“So I studied Afghanistan in great detail and from every conceivable angle.” -Trump, Aug. 21
Somehow I find it hard to imagine Trump studying anything other than the real estate market in great detail. But now the president has been briefed by his generals on the need to sustain the war in Afghanistan (that’s been so good to them all these years). They have turned him around, so easily; he loves his generals and would like to leave details to them.
He has helpfully explained that while his natural instinct was to withdraw from the Afghan battlefield, things look different when you’re president. Gosh.
Specifically, he said (Monday at Ft. Myer, Virginia): “My original instinct was to pull out. And historically, I like following my instincts. [This probably means: All my life I’ve liked following my instincts, acting spontaneously rather than reading books and studying things.] But all my life I’ve heard that decisions are much different when you sit behind the desk in the Oval Office, in other words, when you’re president of the United States. So I studied Afghanistan in great detail and from every conceivable angle.”

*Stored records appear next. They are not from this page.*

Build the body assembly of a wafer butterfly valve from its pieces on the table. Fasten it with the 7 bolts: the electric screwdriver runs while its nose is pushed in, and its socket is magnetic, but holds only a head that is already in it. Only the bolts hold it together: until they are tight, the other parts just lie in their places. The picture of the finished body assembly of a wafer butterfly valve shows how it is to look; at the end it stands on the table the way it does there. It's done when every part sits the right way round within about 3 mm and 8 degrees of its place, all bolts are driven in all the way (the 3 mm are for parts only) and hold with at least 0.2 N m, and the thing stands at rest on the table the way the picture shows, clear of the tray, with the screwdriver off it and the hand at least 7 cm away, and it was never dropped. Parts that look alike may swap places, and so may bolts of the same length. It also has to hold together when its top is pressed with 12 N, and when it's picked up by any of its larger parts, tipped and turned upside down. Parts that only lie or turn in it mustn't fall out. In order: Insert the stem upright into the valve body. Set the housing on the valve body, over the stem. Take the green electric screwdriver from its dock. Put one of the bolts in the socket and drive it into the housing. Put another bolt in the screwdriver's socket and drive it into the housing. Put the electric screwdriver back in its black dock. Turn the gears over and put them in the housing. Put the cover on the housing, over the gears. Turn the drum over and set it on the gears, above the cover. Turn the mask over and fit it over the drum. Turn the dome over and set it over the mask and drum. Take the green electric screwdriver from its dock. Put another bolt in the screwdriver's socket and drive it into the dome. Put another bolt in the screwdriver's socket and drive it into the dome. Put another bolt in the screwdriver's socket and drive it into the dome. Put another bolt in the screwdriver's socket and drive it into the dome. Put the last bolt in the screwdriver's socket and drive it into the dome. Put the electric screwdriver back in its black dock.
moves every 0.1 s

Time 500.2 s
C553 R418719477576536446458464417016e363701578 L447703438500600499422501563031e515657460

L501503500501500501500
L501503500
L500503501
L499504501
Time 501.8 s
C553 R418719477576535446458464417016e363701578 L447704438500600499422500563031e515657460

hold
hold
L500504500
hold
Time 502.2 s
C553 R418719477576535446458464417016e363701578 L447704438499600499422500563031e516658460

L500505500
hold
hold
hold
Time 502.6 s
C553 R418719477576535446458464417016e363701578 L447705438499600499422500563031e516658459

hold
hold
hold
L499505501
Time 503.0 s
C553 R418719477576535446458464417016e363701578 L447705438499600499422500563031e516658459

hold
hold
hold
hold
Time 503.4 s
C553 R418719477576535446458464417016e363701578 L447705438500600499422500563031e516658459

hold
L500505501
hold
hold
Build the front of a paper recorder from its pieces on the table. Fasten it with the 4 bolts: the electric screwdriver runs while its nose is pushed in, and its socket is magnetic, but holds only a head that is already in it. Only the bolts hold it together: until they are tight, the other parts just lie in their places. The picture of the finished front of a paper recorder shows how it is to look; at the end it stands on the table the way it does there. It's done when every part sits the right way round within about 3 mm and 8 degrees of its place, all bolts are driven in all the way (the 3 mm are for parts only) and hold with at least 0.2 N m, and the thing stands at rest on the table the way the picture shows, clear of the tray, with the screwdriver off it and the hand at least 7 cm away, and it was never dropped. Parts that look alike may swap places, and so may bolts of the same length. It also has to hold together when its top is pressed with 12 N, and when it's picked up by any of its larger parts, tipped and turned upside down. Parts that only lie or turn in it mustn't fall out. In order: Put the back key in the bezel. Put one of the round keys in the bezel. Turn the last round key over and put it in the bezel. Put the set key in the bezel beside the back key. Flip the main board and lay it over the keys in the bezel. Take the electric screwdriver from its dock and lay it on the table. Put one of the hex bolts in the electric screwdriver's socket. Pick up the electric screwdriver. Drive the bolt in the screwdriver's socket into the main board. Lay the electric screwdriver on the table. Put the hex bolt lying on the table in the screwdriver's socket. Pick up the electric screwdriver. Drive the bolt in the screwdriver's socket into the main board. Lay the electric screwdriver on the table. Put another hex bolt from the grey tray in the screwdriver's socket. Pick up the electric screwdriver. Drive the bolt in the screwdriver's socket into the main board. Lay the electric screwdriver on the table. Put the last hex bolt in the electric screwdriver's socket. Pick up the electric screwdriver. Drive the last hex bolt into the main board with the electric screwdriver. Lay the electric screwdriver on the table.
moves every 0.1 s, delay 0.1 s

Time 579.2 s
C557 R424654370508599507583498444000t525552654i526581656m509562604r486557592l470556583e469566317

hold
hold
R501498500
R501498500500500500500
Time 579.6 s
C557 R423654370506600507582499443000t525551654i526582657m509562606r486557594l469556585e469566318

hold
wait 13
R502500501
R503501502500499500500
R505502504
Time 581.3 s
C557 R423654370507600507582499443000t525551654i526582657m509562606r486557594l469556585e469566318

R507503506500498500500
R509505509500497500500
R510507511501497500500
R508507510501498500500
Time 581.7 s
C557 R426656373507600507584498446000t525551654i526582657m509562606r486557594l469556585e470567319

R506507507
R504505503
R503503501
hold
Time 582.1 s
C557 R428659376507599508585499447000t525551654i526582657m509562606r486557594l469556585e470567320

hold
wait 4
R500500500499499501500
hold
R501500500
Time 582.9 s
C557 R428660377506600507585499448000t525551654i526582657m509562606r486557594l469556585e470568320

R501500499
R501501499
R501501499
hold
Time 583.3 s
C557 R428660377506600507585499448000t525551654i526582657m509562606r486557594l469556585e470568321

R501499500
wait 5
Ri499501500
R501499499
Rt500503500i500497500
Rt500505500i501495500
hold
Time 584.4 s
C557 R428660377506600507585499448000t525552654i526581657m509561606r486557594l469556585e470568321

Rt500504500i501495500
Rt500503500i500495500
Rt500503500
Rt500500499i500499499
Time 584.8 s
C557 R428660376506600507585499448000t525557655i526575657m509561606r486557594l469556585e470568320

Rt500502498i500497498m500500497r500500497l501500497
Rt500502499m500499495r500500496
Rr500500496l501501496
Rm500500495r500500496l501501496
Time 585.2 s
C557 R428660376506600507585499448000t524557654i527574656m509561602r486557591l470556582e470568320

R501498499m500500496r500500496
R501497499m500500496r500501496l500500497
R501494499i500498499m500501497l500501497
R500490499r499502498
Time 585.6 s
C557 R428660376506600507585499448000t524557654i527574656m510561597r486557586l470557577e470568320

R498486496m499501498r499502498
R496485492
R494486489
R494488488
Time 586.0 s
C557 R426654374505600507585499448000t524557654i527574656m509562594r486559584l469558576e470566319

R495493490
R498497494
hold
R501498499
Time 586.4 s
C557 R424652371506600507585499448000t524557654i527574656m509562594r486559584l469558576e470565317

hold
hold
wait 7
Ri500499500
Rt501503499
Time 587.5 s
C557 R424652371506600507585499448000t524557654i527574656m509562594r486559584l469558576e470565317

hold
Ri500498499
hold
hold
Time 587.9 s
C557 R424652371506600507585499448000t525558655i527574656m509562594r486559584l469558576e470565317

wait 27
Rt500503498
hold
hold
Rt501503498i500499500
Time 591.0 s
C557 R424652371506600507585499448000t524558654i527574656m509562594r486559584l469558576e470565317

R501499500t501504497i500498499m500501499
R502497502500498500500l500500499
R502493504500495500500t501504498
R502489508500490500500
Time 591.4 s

Oh. He’s heard all his life—but presumably, recently more than ever—that people who become president are supposed to change once in office. So it’s okay to drop a key campaign promise (to pull back from unwinnable wars) due to a sudden maturation process and the wisdom that comes from detailed study in generals’ briefing rooms. Maybe some in his base will be fine with that. USA! USA! USA! after all.
And surely many who despise Trump will be relieved to see more hawkish military influence in the administration. For them, Trump is despicable not so much due to his racism and bigotry as to his supposed isolationism and withdrawal from U.S. global commitments.
So even as Trump continues to astonish two-thirds of the people with his outlandishness, he is becoming increasingly normalized as a leader on foreign and military policy. What did CNN’s Fareed Zakaria say after Trump dropped the MOAB on Afghanistan last April? “He just became the president of the United States.” What did MSNBC’s Brian Williams say about the pointless strike on a Syrian military base that same month? “We see these beautiful pictures at night from the decks of these two U.S. Navy vessels in the eastern Mediterranean. I am tempted to quote the great Leonard Cohen: ‘I am guided by the beauty of our weapons.'” Jesus. What is wrong with these mainstream press people?
Military action brings good press, as a rule. What’s amazing is the shallowness of public memory. And—given the determination of cable news directors and anchors steeped in State Department talking points and assumptions to depict the creeping military coup as a return to responsibility—the likely acceptance of a wider war in Afghanistan, as something that just can’t be helped, once you study it in detail from every angle, except for those of the Afghan people.